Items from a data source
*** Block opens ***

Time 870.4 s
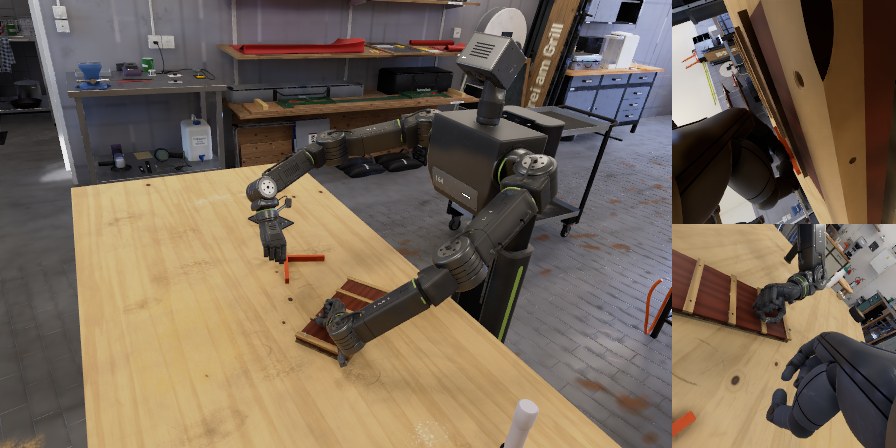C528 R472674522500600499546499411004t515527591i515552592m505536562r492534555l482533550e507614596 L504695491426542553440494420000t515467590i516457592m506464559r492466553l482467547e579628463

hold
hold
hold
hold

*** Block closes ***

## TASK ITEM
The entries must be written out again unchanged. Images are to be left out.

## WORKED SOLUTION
Time 870.4 s
C528 R472674522500600499546499411004t515527591i515552592m505536562r492534555l482533550e507614596 L504695491426542553440494420000t515467590i516457592m506464559r492466553l482467547e579628463

hold
hold
hold
hold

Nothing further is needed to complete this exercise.